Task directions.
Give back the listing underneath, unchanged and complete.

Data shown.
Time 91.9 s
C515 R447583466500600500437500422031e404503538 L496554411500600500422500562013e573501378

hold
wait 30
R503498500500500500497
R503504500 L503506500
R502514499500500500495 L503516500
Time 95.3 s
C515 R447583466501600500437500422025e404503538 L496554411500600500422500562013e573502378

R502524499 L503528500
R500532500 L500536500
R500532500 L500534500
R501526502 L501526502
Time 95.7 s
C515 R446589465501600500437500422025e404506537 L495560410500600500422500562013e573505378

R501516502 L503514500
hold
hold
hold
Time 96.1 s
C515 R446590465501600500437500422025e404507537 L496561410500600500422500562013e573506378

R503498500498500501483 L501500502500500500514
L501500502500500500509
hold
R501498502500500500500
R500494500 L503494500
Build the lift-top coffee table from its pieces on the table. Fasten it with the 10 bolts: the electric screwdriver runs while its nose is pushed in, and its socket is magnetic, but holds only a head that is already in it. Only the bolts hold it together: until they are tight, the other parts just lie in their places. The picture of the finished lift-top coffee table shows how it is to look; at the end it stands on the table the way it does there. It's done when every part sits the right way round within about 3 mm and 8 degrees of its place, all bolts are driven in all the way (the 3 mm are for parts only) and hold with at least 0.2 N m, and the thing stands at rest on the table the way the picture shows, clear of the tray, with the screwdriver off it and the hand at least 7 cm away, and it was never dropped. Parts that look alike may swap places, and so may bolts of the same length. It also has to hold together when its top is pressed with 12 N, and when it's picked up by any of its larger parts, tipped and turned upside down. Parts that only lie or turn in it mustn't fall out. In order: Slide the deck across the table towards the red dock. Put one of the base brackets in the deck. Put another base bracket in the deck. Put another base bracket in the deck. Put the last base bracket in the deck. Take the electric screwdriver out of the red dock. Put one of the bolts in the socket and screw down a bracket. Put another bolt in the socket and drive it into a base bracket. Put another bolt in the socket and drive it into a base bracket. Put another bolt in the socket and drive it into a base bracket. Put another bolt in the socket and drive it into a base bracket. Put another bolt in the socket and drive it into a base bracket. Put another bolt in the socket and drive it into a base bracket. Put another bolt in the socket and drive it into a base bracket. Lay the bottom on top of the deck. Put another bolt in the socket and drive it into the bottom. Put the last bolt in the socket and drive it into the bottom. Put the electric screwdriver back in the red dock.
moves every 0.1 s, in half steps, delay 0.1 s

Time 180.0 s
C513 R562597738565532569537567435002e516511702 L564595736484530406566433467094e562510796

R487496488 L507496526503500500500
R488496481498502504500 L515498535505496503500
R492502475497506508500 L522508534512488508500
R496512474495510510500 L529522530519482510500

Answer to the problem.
Time 91.9 s
C515 R447583466500600500437500422031e404503538 L496554411500600500422500562013e573501378

hold
wait 30
R503498500500500500497
R503504500 L503506500
R502514499500500500495 L503516500
Time 95.3 s
C515 R447583466501600500437500422025e404503538 L496554411500600500422500562013e573502378

R502524499 L503528500
R500532500 L500536500
R500532500 L500534500
R501526502 L501526502
Time 95.7 s
C515 R446589465501600500437500422025e404506537 L495560410500600500422500562013e573505378

R501516502 L503514500
hold
hold
hold
Time 96.1 s
C515 R446590465501600500437500422025e404507537 L496561410500600500422500562013e573506378

R503498500498500501483 L501500502500500500514
L501500502500500500509
hold
R501498502500500500500
R500494500 L503494500
Build the lift-top coffee table from its pieces on the table. Fasten it with the 10 bolts: the electric screwdriver runs while its nose is pushed in, and its socket is magnetic, but holds only a head that is already in it. Only the bolts hold it together: until they are tight, the other parts just lie in their places. The picture of the finished lift-top coffee table shows how it is to look; at the end it stands on the table the way it does there. It's done when every part sits the right way round within about 3 mm and 8 degrees of its place, all bolts are driven in all the way (the 3 mm are for parts only) and hold with at least 0.2 N m, and the thing stands at rest on the table the way the picture shows, clear of the tray, with the screwdriver off it and the hand at least 7 cm away, and it was never dropped. Parts that look alike may swap places, and so may bolts of the same length. It also has to hold together when its top is pressed with 12 N, and when it's picked up by any of its larger parts, tipped and turned upside down. Parts that only lie or turn in it mustn't fall out. In order: Slide the deck across the table towards the red dock. Put one of the base brackets in the deck. Put another base bracket in the deck. Put another base bracket in the deck. Put the last base bracket in the deck. Take the electric screwdriver out of the red dock. Put one of the bolts in the socket and screw down a bracket. Put another bolt in the socket and drive it into a base bracket. Put another bolt in the socket and drive it into a base bracket. Put another bolt in the socket and drive it into a base bracket. Put another bolt in the socket and drive it into a base bracket. Put another bolt in the socket and drive it into a base bracket. Put another bolt in the socket and drive it into a base bracket. Put another bolt in the socket and drive it into a base bracket. Lay the bottom on top of the deck. Put another bolt in the socket and drive it into the bottom. Put the last bolt in the socket and drive it into the bottom. Put the electric screwdriver back in the red dock.
moves every 0.1 s, in half steps, delay 0.1 s

Time 180.0 s
C513 R562597738565532569537567435002e516511702 L564595736484530406566433467094e562510796

R487496488 L507496526503500500500
R488496481498502504500 L515498535505496503500
R492502475497506508500 L522508534512488508500
R496512474495510510500 L529522530519482510500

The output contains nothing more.